Posted by: Kinzie | 12/10/2010 at 08:16 PM
In this order;
Purchase cake
Clean the toilet
Provide cocktails & juice boxes as appropriate.
Posted by: Susan | 12/11/2010 at 11:36 AM
My kids learned early on that they had two choices. A decorated store-bought cake or an undecorated (or do M&Ms scattered on top count as decoration?)homemade cake that tastes good. Believe it or not, they consistently chose the homemade cake sans decorations.
I think birthday parties have gotten way out of hand. We recently attended what I consider to be the perfect party.
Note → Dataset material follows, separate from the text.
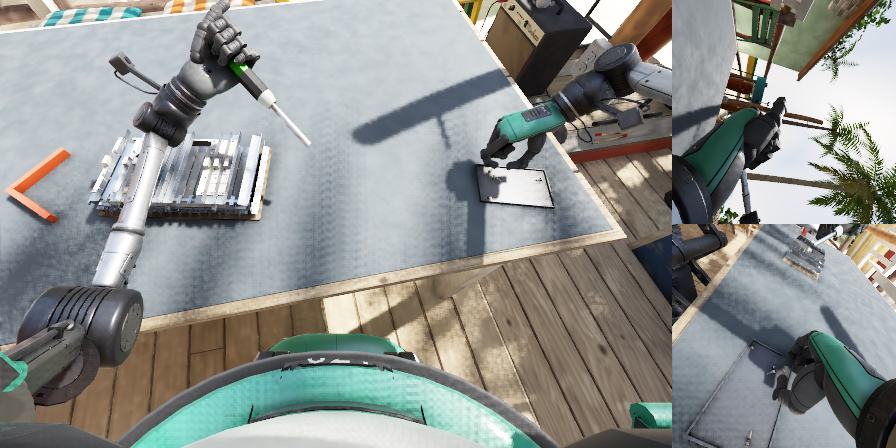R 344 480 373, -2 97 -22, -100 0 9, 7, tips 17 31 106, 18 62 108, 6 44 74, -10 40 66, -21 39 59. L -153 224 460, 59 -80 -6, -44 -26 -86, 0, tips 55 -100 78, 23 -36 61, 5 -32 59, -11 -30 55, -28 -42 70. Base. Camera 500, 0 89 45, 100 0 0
Family, a handful of close friends of the birthday boy, a few simple decorations, a homemade cake (made and decorated by the father who did a really good job), several delivered pizzas and simple gifts. The 11 year old birthday boy seemed pleased and it was a fun and relaxed event for everyone.
Posted by: Deanna Piercy | 12/11/2010 at 08:12 PM
Damn those hot sitters! They are bad for our egos! Good luck this week!
Posted by: stephanie | 12/13/2010 at 06:26 PM
Hilarious! I think I would have looked up the divorce attorney too. I look for the ugliest babysitters I can find. Truly! :-)
Posted by: lisa @boondockramblings | 12/15/2010 at 04:33 PM
That sounds like how all my plans go - huge in the lead up but then I discover I've done nothing the it's time to have everything ready! But I don't know, I've never been to a party with a cake jumper, that could be quite the talk of the town!
Posted by: Megan (Best of Fates) | 12/17/2010 at 08:56 AM
Ha! Just wait till he starts making party requests...I thought I could get away with the store bought cakes for at least a few years yet, until my son requested a "rockstar dinosaur birthday party" for his third birthday. I wanted to say, "Ahem...let me introduce you to your mother!" Good lord!